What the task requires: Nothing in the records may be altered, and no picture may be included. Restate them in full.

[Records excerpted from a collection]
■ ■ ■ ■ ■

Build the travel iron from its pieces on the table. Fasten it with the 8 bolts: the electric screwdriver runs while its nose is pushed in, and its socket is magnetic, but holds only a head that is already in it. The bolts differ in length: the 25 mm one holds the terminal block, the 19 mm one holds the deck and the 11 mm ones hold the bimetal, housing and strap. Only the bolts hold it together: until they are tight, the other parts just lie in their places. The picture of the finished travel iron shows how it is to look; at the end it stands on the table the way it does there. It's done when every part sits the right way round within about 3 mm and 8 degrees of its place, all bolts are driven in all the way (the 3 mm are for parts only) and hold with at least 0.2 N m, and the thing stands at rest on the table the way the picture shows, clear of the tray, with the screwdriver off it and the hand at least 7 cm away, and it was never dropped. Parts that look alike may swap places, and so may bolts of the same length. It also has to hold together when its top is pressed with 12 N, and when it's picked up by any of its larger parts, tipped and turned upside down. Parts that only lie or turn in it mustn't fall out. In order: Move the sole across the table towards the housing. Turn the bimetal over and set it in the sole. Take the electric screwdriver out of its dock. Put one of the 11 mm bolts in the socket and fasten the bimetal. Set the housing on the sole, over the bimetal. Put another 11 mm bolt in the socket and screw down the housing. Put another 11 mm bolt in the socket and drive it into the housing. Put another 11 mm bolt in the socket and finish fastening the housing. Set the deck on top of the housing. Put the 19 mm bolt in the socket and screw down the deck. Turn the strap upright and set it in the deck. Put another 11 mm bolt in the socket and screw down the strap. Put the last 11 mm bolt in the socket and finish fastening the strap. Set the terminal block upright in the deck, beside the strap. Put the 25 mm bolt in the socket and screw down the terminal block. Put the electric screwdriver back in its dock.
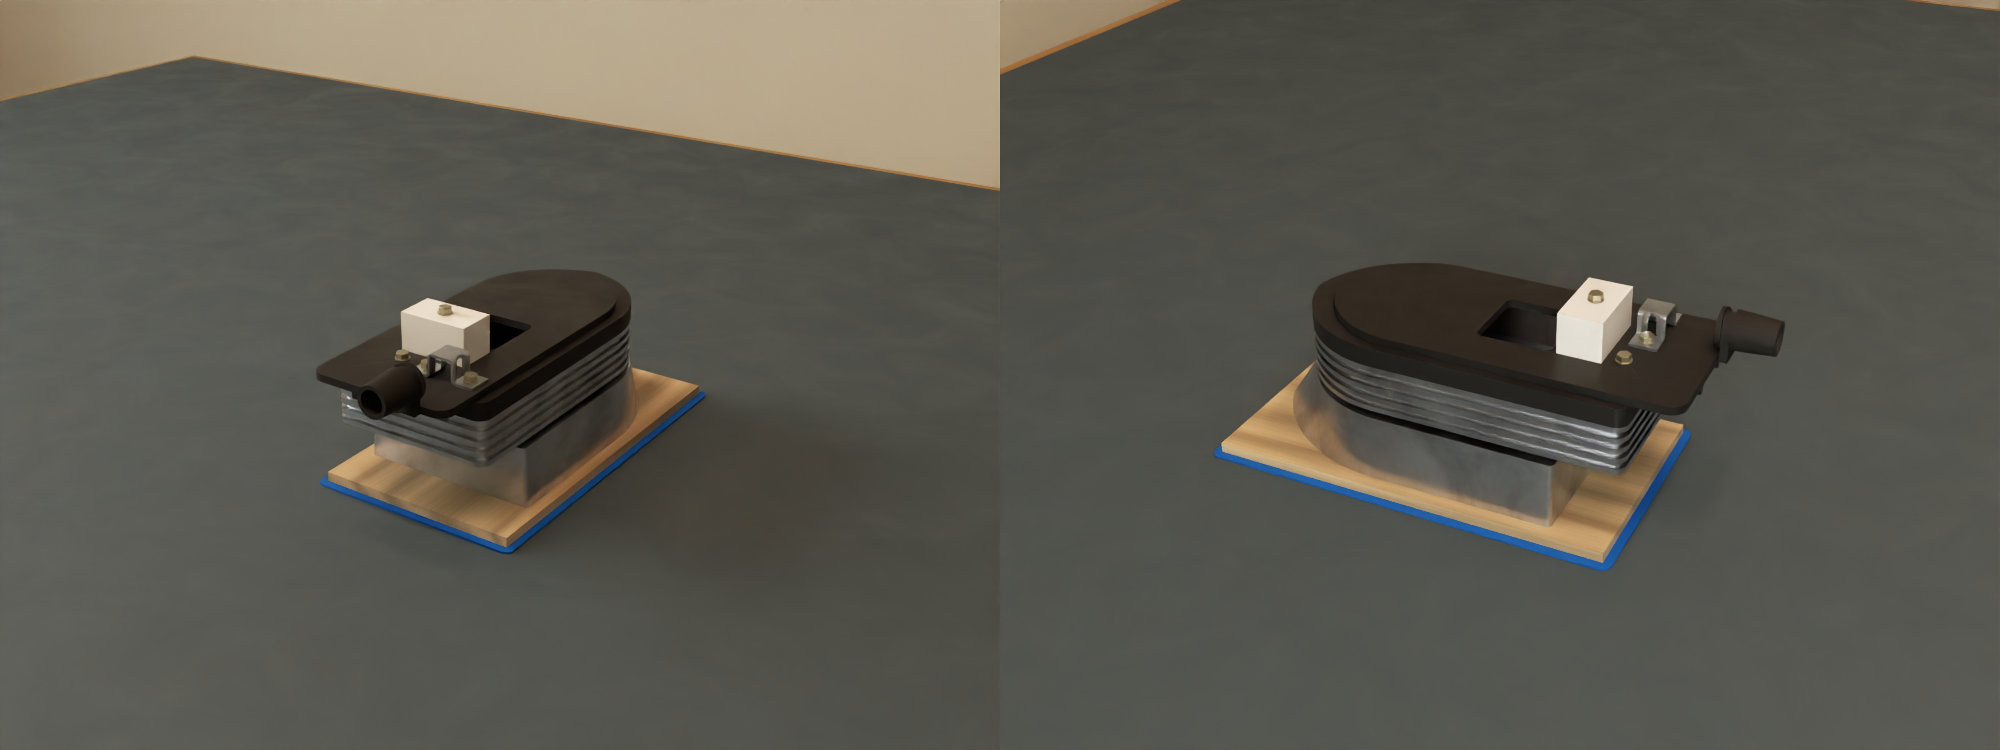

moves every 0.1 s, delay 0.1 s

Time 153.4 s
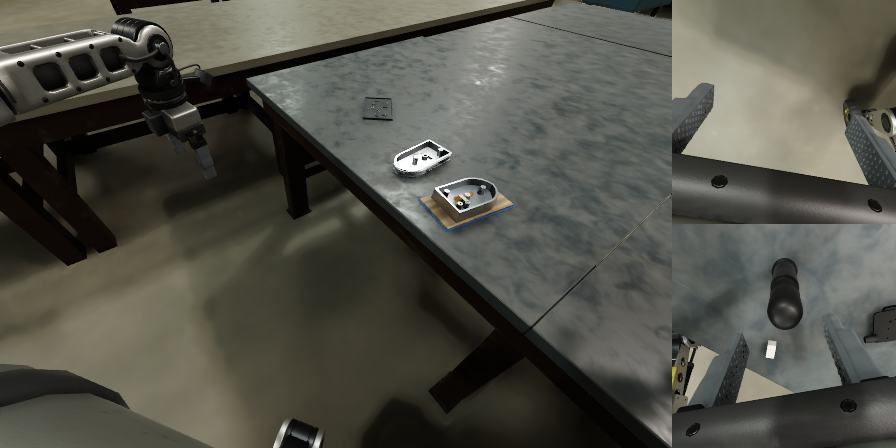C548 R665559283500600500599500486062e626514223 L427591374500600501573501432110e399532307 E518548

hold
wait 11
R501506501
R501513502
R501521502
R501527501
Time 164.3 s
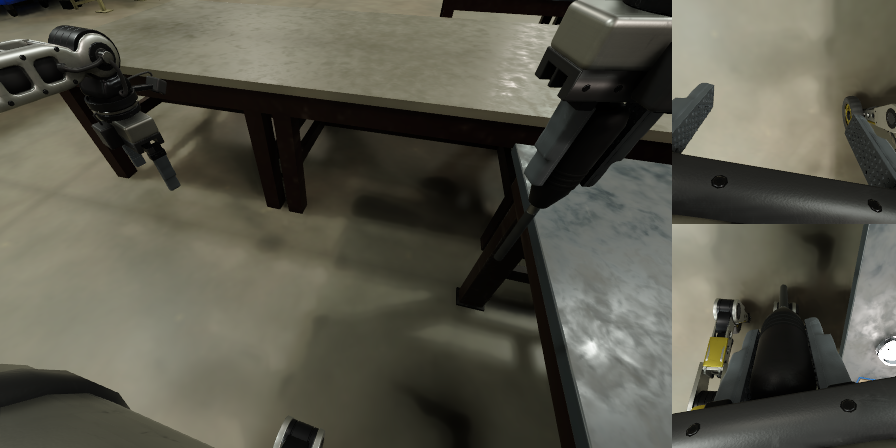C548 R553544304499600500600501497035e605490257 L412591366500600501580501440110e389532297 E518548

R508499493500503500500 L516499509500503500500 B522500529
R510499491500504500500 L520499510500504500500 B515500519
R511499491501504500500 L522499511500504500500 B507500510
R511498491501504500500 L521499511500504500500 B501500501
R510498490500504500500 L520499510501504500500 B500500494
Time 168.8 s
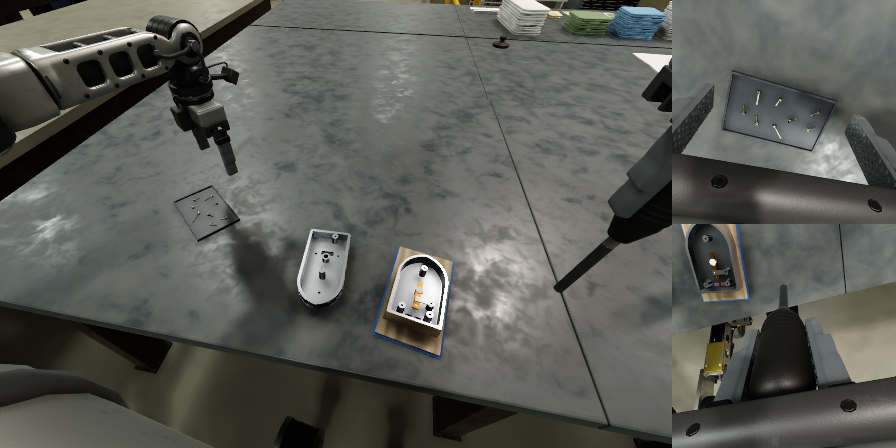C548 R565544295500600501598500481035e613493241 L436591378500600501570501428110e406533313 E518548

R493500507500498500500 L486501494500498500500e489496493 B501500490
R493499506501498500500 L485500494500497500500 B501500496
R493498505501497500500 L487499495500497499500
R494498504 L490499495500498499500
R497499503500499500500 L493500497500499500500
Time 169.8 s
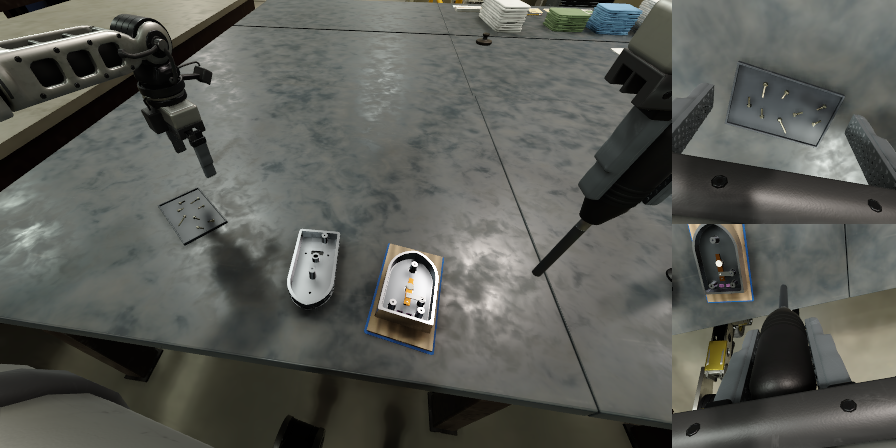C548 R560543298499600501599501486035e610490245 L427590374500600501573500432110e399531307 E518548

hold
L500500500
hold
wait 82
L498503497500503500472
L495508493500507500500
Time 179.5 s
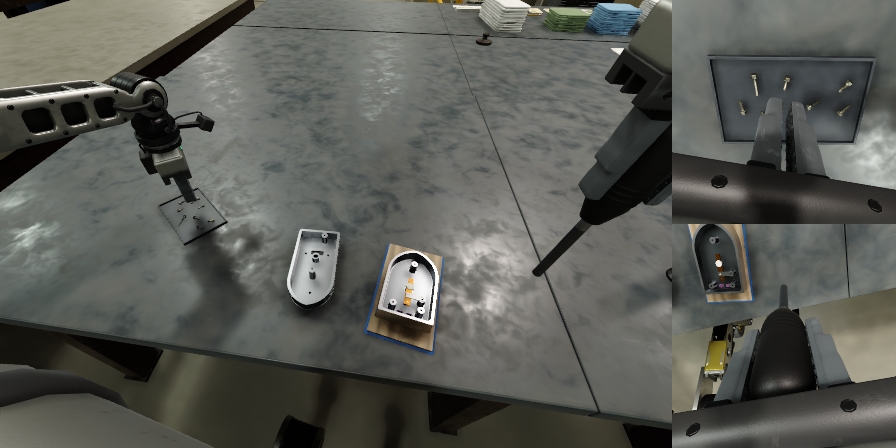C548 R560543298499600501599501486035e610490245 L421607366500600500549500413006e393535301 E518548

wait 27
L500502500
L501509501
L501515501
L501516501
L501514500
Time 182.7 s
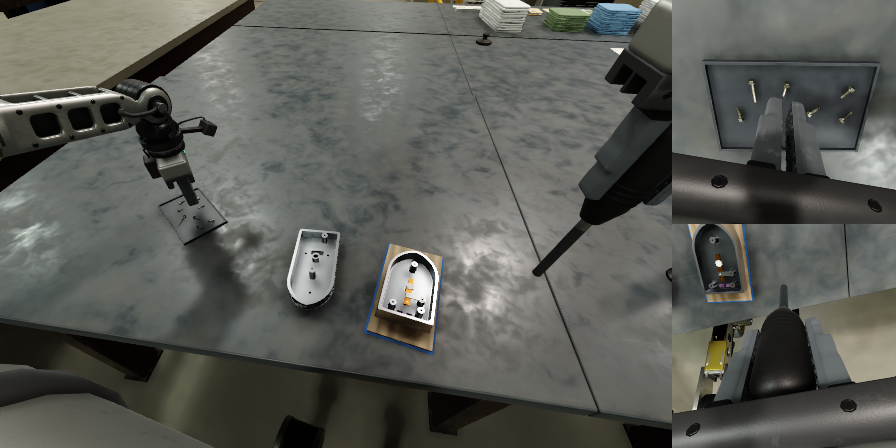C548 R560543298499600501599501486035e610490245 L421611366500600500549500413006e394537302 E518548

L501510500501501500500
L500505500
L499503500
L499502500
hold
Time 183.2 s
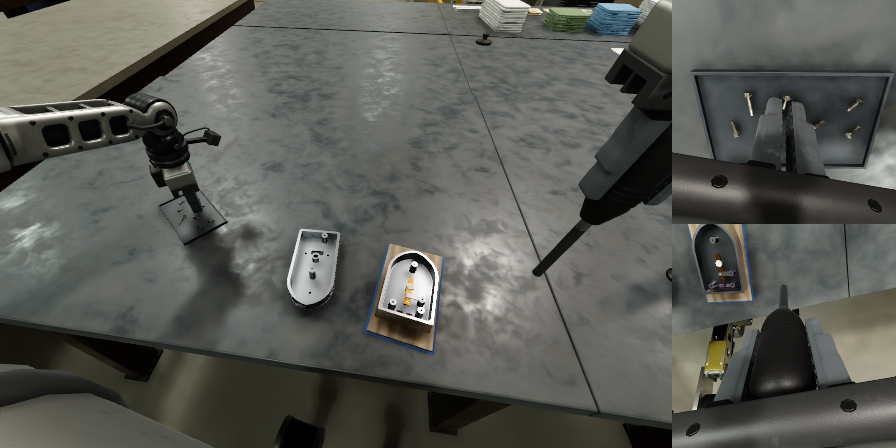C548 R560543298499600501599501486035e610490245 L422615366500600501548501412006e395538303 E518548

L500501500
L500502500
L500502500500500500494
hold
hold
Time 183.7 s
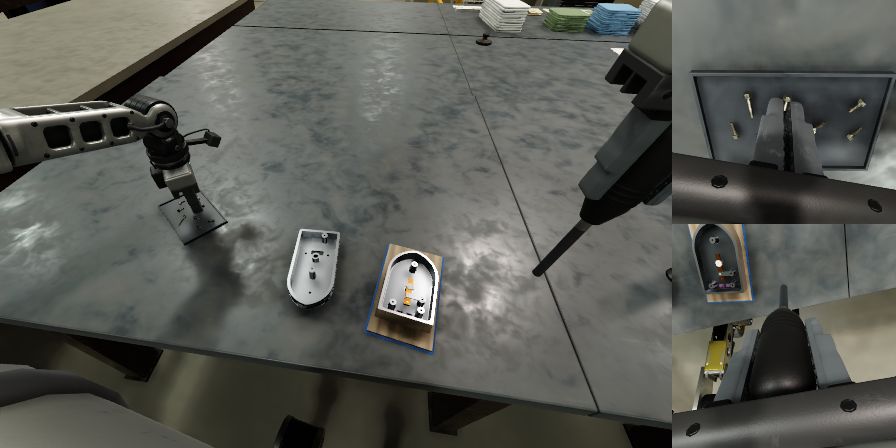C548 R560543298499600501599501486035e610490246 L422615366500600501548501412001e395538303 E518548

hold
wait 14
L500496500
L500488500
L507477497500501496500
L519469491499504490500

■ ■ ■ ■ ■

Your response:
Build the travel iron from its pieces on the table. Fasten it with the 8 bolts: the electric screwdriver runs while its nose is pushed in, and its socket is magnetic, but holds only a head that is already in it. The bolts differ in length: the 25 mm one holds the terminal block, the 19 mm one holds the deck and the 11 mm ones hold the bimetal, housing and strap. Only the bolts hold it together: until they are tight, the other parts just lie in their places. The picture of the finished travel iron shows how it is to look; at the end it stands on the table the way it does there. It's done when every part sits the right way round within about 3 mm and 8 degrees of its place, all bolts are driven in all the way (the 3 mm are for parts only) and hold with at least 0.2 N m, and the thing stands at rest on the table the way the picture shows, clear of the tray, with the screwdriver off it and the hand at least 7 cm away, and it was never dropped. Parts that look alike may swap places, and so may bolts of the same length. It also has to hold together when its top is pressed with 12 N, and when it's picked up by any of its larger parts, tipped and turned upside down. Parts that only lie or turn in it mustn't fall out. In order: Move the sole across the table towards the housing. Turn the bimetal over and set it in the sole. Take the electric screwdriver out of its dock. Put one of the 11 mm bolts in the socket and fasten the bimetal. Set the housing on the sole, over the bimetal. Put another 11 mm bolt in the socket and screw down the housing. Put another 11 mm bolt in the socket and drive it into the housing. Put another 11 mm bolt in the socket and finish fastening the housing. Set the deck on top of the housing. Put the 19 mm bolt in the socket and screw down the deck. Turn the strap upright and set it in the deck. Put another 11 mm bolt in the socket and screw down the strap. Put the last 11 mm bolt in the socket and finish fastening the strap. Set the terminal block upright in the deck, beside the strap. Put the 25 mm bolt in the socket and screw down the terminal block. Put the electric screwdriver back in its dock.

moves every 0.1 s, delay 0.1 s

Time 153.4 s
C548 R665559283500600500599500486062e626514223 L427591374500600501573501432110e399532307 E518548

hold
wait 11
R501506501
R501513502
R501521502
R501527501
Time 164.3 s
C548 R553544304499600500600501497035e605490257 L412591366500600501580501440110e389532297 E518548

R508499493500503500500 L516499509500503500500 B522500529
R510499491500504500500 L520499510500504500500 B515500519
R511499491501504500500 L522499511500504500500 B507500510
R511498491501504500500 L521499511500504500500 B501500501
R510498490500504500500 L520499510501504500500 B500500494
Time 168.8 s
C548 R565544295500600501598500481035e613493241 L436591378500600501570501428110e406533313 E518548

R493500507500498500500 L486501494500498500500e489496493 B501500490
R493499506501498500500 L485500494500497500500 B501500496
R493498505501497500500 L487499495500497499500
R494498504 L490499495500498499500
R497499503500499500500 L493500497500499500500
Time 169.8 s
C548 R560543298499600501599501486035e610490245 L427590374500600501573500432110e399531307 E518548

hold
L500500500
hold
wait 82
L498503497500503500472
L495508493500507500500
Time 179.5 s
C548 R560543298499600501599501486035e610490245 L421607366500600500549500413006e393535301 E518548

wait 27
L500502500
L501509501
L501515501
L501516501
L501514500
Time 182.7 s
C548 R560543298499600501599501486035e610490245 L421611366500600500549500413006e394537302 E518548

L501510500501501500500
L500505500
L499503500
L499502500
hold
Time 183.2 s
C548 R560543298499600501599501486035e610490245 L422615366500600501548501412006e395538303 E518548

L500501500
L500502500
L500502500500500500494
hold
hold
Time 183.7 s
C548 R560543298499600501599501486035e610490246 L422615366500600501548501412001e395538303 E518548

hold
wait 14
L500496500
L500488500
L507477497500501496500
L519469491499504490500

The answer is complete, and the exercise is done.